4. I don't understand how Steam is helpful for game ownership.
5. Disagreeing with others doesn't necessarily mean trolling. Maybe others are trolling, but I certainly am not.
GamezRanker: So you don't want games removed from sale/barred from GOG due to "complaints of many gamers", yet are seemingly ok with games kept off of GOG if staff find them to not be "good"?
Because Devotion has unique features that makes it different from a low quality hentai game being rejected here:
1.
Devotion was legitimately well-received by critics before the Steam fiasco between Feb 19-25, 2019 and the GOG fiasco in Dec 16, 2020.
2.
Chinese patriots on Weibo review bombed a game simply because they found a political easter egg offensive, which shouldn't have been a significant deciding factor in any game.
3. Those same patriots somehow exerted enough pressure to an extent that the rest of the global population couldn't play the game legitimately until it was released on the gamedev's store despite China owning 25% of the global video game market.
4. Because of the lack of transparency surrounding the CCP's involvement on this fiasco, the ambiguity of this case ranges from private censorship issue that is largely non-actionable to a government-sanctioned censorship issue that had consequentail international effects on freedom of expression.
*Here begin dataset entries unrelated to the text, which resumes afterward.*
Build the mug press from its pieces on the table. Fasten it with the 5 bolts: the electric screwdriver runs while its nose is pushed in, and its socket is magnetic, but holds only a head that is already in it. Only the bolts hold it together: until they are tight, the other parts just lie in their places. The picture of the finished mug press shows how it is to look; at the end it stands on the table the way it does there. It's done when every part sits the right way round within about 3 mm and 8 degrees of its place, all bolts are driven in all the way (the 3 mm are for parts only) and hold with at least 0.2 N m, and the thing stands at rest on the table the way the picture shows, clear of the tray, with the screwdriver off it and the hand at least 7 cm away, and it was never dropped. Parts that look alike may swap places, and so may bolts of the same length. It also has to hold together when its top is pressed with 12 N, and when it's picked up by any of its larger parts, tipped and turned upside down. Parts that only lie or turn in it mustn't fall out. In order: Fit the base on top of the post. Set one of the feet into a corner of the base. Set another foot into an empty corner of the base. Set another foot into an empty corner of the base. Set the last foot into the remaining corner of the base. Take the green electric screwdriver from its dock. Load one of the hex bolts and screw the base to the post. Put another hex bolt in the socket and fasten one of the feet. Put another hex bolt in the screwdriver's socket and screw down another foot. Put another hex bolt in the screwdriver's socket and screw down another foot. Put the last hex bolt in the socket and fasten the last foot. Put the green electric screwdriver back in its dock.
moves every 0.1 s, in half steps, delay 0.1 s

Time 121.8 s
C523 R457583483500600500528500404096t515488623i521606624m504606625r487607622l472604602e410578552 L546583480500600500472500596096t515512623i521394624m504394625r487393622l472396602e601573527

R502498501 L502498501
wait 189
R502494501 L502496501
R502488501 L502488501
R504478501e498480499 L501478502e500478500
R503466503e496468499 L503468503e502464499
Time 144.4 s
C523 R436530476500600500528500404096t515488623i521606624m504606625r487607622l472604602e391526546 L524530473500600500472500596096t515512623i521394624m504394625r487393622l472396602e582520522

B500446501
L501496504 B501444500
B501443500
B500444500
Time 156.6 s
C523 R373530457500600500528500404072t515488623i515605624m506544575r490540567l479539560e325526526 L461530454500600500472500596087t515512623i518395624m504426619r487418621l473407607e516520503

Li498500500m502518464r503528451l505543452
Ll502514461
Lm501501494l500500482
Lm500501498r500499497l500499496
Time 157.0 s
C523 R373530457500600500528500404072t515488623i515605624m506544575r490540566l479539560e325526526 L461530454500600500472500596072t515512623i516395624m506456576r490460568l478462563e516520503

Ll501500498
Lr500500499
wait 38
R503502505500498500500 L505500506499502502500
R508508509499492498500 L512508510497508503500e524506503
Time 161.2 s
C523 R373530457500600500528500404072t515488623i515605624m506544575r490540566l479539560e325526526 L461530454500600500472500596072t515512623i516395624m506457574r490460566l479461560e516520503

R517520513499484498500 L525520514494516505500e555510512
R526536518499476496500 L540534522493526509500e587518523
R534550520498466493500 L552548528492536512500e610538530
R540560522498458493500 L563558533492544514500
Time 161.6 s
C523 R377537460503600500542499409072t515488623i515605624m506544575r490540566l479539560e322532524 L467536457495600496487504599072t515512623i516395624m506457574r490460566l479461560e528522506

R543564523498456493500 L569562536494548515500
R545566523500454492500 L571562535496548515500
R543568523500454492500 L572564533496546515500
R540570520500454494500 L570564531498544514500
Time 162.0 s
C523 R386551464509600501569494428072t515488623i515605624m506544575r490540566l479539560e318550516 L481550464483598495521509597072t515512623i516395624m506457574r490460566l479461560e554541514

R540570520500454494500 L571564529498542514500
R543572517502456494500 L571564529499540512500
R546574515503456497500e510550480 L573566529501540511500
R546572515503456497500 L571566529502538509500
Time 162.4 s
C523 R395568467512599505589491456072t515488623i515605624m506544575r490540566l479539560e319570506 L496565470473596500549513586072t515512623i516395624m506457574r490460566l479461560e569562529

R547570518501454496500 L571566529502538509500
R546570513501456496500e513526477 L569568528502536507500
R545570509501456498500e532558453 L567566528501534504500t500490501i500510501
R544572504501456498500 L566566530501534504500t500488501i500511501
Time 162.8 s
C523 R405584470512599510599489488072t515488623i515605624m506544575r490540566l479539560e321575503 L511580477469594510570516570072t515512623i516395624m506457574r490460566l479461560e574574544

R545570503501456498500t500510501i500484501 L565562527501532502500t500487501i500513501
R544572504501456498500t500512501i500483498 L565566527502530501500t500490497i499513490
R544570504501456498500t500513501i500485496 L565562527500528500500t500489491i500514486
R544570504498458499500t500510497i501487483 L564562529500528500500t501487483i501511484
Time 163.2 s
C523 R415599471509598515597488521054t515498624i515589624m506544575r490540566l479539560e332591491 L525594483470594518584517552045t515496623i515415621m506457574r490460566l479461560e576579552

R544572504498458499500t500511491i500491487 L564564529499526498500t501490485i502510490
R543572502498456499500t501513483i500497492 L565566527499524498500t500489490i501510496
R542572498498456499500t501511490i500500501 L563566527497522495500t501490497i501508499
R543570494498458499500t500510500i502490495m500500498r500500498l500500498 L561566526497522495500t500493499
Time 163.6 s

5. Red Candle Games is the underdog most people want to root for.
In contrast:
1. Low quality hentai games often have unfavourable spread of reviews. Good examples are user reviews of Sakura [*] games on vndb.org with averages of 5-6/10 in their genre-specific community.
2. Review bombing hentai games isn't a prevalent issue on prominent review websites.
3. Poor reviews don't stop these games from being publicly distributed in an accessible manner on Steam or the other sites TomNuke listed.
4. While there's a possibility that governments could be censoring this material, it's not to an extent that affects global access to this material and therefore not as severe.
5. There's no clear underdog status here with hentai gamedevs because some people can't dissociate pedophilia with these games (there's not much research on whether these games or hentai do cause people to become pedophiles either).
Therefore, it's entirely reasonable to curate high quality games and still criticize GOG for not publishing Devotion.